Sat, Oct 12, 2019 – 5:50 AM
A SINGAPORE-BASED private equity (PE) fund has become the first in the world to secure financing for PEs that is tied to sustainability improvement, reflecting the rising interest from the financing sector in factoring in environmental, social and governance (ESG) in private capital.
The Singapore-based private equity fund, Quadria Capital, secured a US$65 million three-year revolving facility from ING, through which Quadria Capital would have its borrowings’ interest rate pegged to its sustainability performance, ING said in a press release on Friday.
Quadria Capital is a private equity sponsor focusing on the healthcare sector in developing Asia. It has raised a substantial portion of its US$500 million Quadria Capital Fund II and expects to close the fund by the end of this year, ING said.

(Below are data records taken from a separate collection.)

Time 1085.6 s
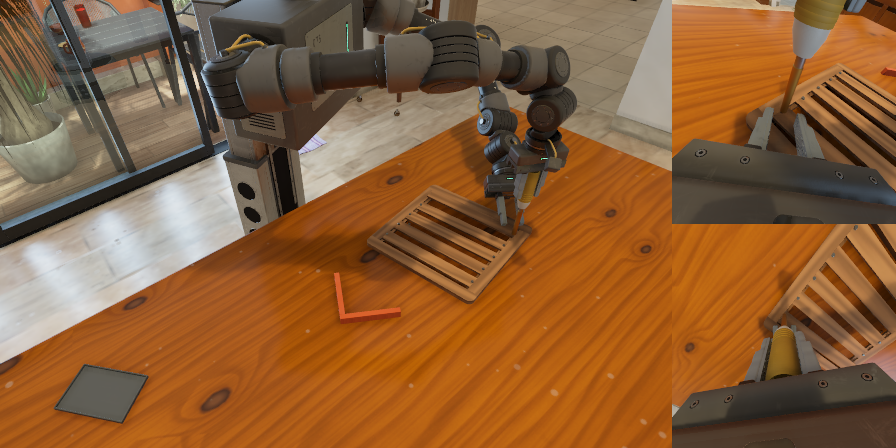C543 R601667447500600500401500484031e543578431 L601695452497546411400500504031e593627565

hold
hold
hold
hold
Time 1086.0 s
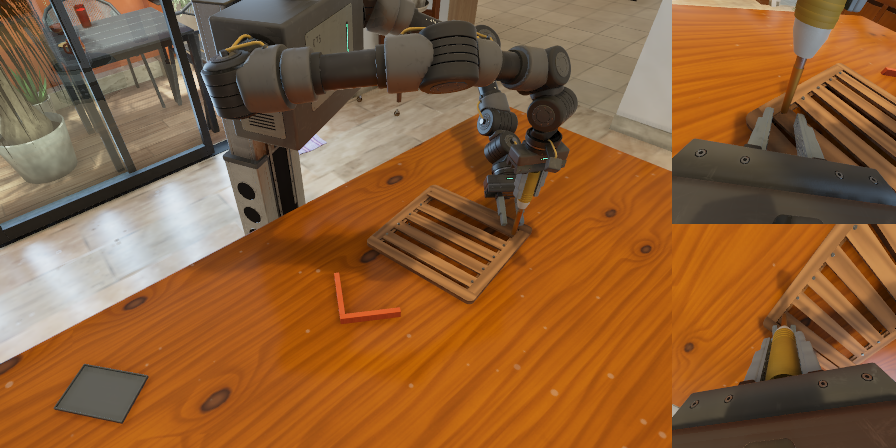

Quadria’s facility will peg the interest rate to a set of ESG performance targets on its Fund II investee companies and investment portfolio. With this, the interest rate will be linked to the fund’s sustainability improvement through its investment activities. The set of ESG metrics is based on key performance indicators provided by B Analytics and further mapped to Quadria’s own internal ESG frameworks – which follows the United Nations’ Principles for Responsible Investment (PRI) – as well as an independent materiality assessment.

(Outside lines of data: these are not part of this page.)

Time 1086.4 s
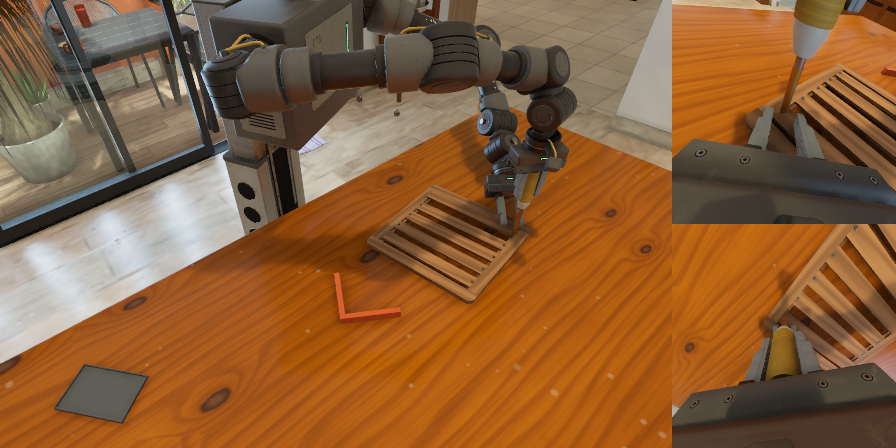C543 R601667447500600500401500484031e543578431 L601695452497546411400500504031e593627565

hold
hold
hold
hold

Performance of the fund against these metrics will be assessed annually by B Analytics and if pre-determined targets are met, the interest rate will be reduced in the following year. ING did not disclose the rate of reduction.
This comes as private capital makes up just 6 per cent of the UN PRI signatories’ US$90 trillion assets under management globally, said Herry Cho, ING’s head of sustainable finance in Asia. “The potential for private capital to become more ESG-focused is quite significant,” said Ms Cho, adding that the bank aims to promote “socially responsible behaviour” in the funds and fund managers financed by the bank, by incentivising their shareholders.
ING’s head of clients and sectors for Asia-Pacific Eddy Henning further said that private-equity sponsors will increasingly link their performance to sustainability metrics because the returns of the asset class has been generally out-performing others as allocations from the international investor base also increase.
“These investors have caught on to the fact that contrary to popular belief, an ESG strategy can enhance returns as well as unlock new access to capital,” he added. “We see sustainability improvement products highly replicable not only in private equity and healthcare, but also in real assets, infrastructure, or financial inclusion amongst others.”
In the statement, Abrar Mir, managing partner at Quadria Capital, said it was a “meeting of minds” between the private equity fund and ING when the bank first proposed this. “Quadria Capital is a firm focused on a dual mandate of positive investment returns with constructive social impact by increasing and improving accessibility and affordability to healthcare in South and South-east Asia.”
In 2017, ING was the first financial institution globally to launch the concept of a sustainable loan when it collaborated with Royal Philips on a one billion euro (S$1.51 billion) syndicated loan that had the interest rate coupled to sustainability performance and rating.
ING also has closed four sustainability improvement loan facilities in Asia so far, including with Wilmar International. It has closed 66 such deals globally.